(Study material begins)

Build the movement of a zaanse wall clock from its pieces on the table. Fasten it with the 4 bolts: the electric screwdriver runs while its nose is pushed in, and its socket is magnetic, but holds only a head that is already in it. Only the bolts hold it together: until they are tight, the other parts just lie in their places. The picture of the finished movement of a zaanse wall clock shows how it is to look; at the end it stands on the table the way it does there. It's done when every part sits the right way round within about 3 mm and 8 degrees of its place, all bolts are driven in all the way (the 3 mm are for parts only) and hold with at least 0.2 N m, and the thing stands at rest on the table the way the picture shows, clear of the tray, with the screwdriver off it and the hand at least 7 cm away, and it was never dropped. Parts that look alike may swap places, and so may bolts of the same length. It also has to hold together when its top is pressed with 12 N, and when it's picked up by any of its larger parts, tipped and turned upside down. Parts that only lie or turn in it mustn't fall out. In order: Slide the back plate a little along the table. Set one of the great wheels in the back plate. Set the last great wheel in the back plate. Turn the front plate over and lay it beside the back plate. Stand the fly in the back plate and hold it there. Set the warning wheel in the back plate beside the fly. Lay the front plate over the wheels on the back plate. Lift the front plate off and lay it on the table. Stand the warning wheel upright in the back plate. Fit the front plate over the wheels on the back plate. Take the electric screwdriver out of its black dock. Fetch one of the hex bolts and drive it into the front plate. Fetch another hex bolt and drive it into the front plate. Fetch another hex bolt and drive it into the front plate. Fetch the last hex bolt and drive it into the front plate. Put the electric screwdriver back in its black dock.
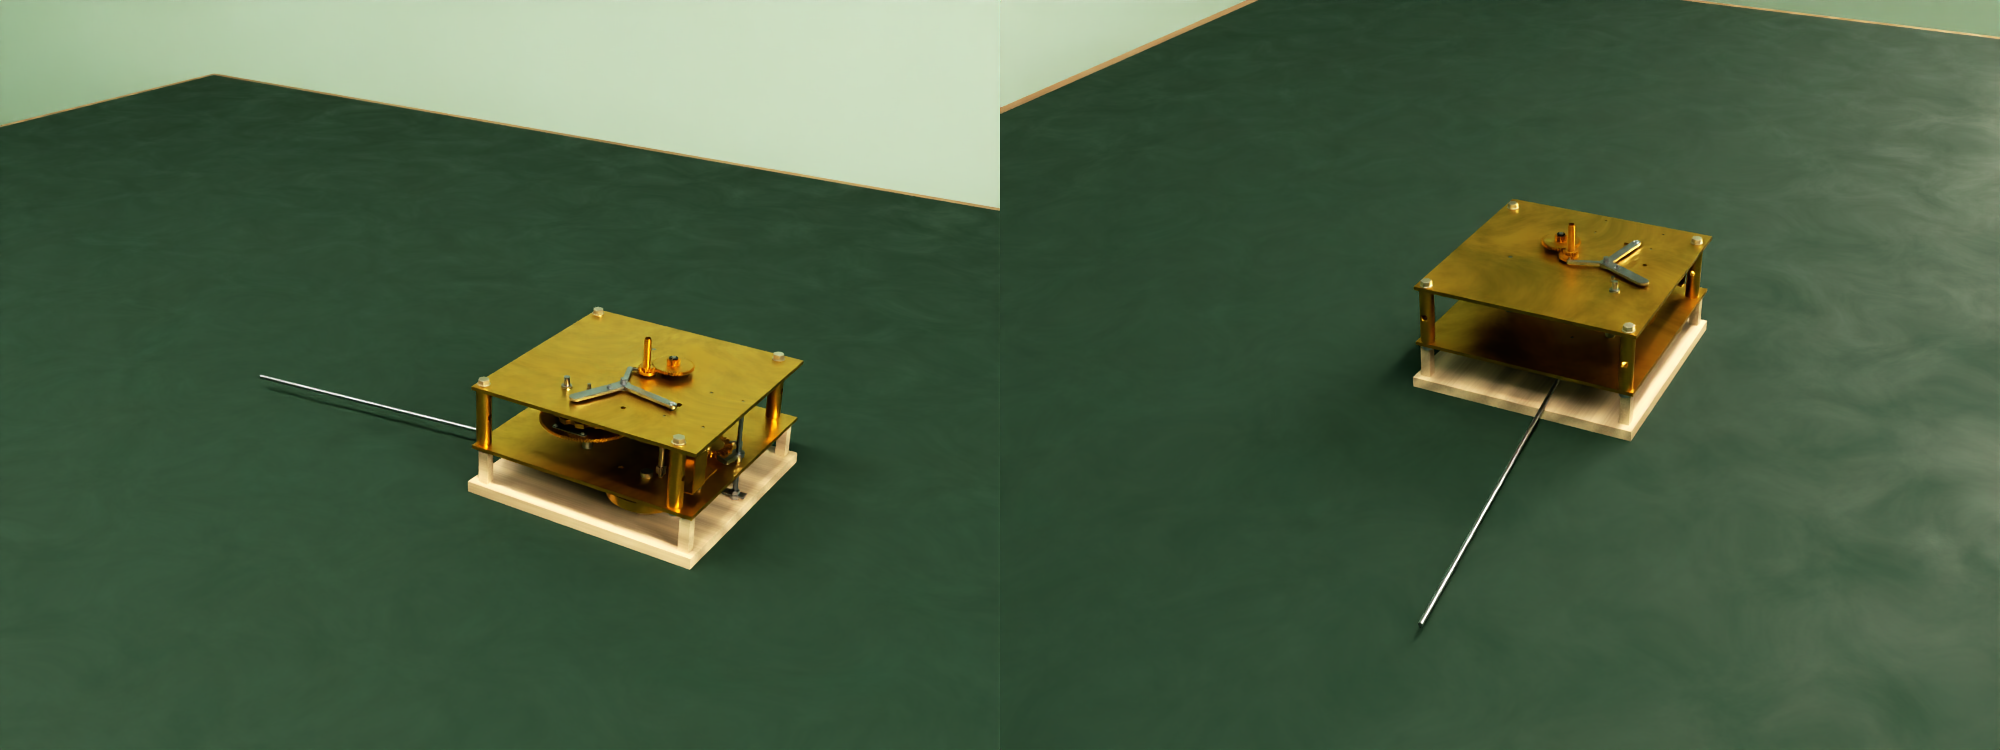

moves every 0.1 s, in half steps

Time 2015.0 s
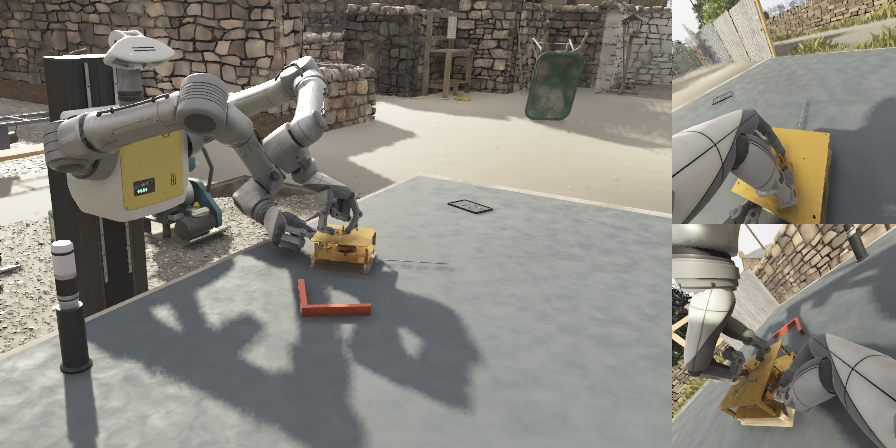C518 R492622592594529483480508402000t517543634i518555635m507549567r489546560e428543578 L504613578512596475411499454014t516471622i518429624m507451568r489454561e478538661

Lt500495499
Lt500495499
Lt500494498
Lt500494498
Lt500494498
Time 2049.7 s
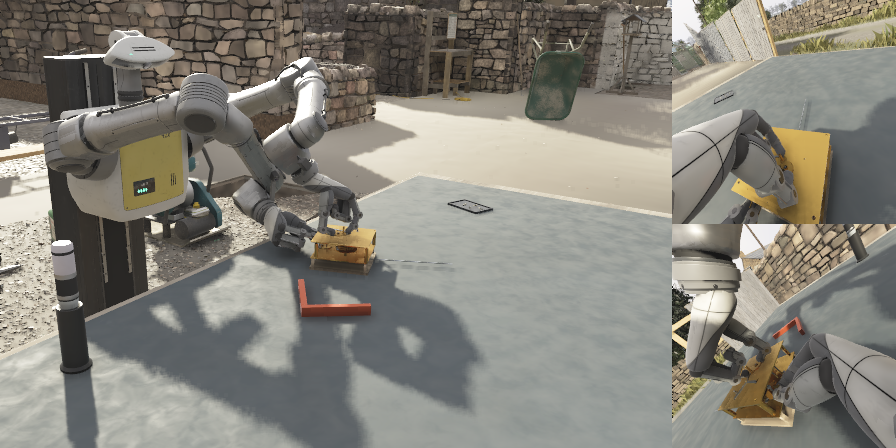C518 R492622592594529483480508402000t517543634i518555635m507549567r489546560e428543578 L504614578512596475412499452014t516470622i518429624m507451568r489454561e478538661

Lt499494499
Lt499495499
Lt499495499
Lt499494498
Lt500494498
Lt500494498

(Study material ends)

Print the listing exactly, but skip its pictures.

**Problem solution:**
Build the movement of a zaanse wall clock from its pieces on the table. Fasten it with the 4 bolts: the electric screwdriver runs while its nose is pushed in, and its socket is magnetic, but holds only a head that is already in it. Only the bolts hold it together: until they are tight, the other parts just lie in their places. The picture of the finished movement of a zaanse wall clock shows how it is to look; at the end it stands on the table the way it does there. It's done when every part sits the right way round within about 3 mm and 8 degrees of its place, all bolts are driven in all the way (the 3 mm are for parts only) and hold with at least 0.2 N m, and the thing stands at rest on the table the way the picture shows, clear of the tray, with the screwdriver off it and the hand at least 7 cm away, and it was never dropped. Parts that look alike may swap places, and so may bolts of the same length. It also has to hold together when its top is pressed with 12 N, and when it's picked up by any of its larger parts, tipped and turned upside down. Parts that only lie or turn in it mustn't fall out. In order: Slide the back plate a little along the table. Set one of the great wheels in the back plate. Set the last great wheel in the back plate. Turn the front plate over and lay it beside the back plate. Stand the fly in the back plate and hold it there. Set the warning wheel in the back plate beside the fly. Lay the front plate over the wheels on the back plate. Lift the front plate off and lay it on the table. Stand the warning wheel upright in the back plate. Fit the front plate over the wheels on the back plate. Take the electric screwdriver out of its black dock. Fetch one of the hex bolts and drive it into the front plate. Fetch another hex bolt and drive it into the front plate. Fetch another hex bolt and drive it into the front plate. Fetch the last hex bolt and drive it into the front plate. Put the electric screwdriver back in its black dock.

moves every 0.1 s, in half steps

Time 2015.0 s
C518 R492622592594529483480508402000t517543634i518555635m507549567r489546560e428543578 L504613578512596475411499454014t516471622i518429624m507451568r489454561e478538661

Lt500495499
Lt500495499
Lt500494498
Lt500494498
Lt500494498
Time 2049.7 s
C518 R492622592594529483480508402000t517543634i518555635m507549567r489546560e428543578 L504614578512596475412499452014t516470622i518429624m507451568r489454561e478538661

Lt499494499
Lt499495499
Lt499495499
Lt499494498
Lt500494498
Lt500494498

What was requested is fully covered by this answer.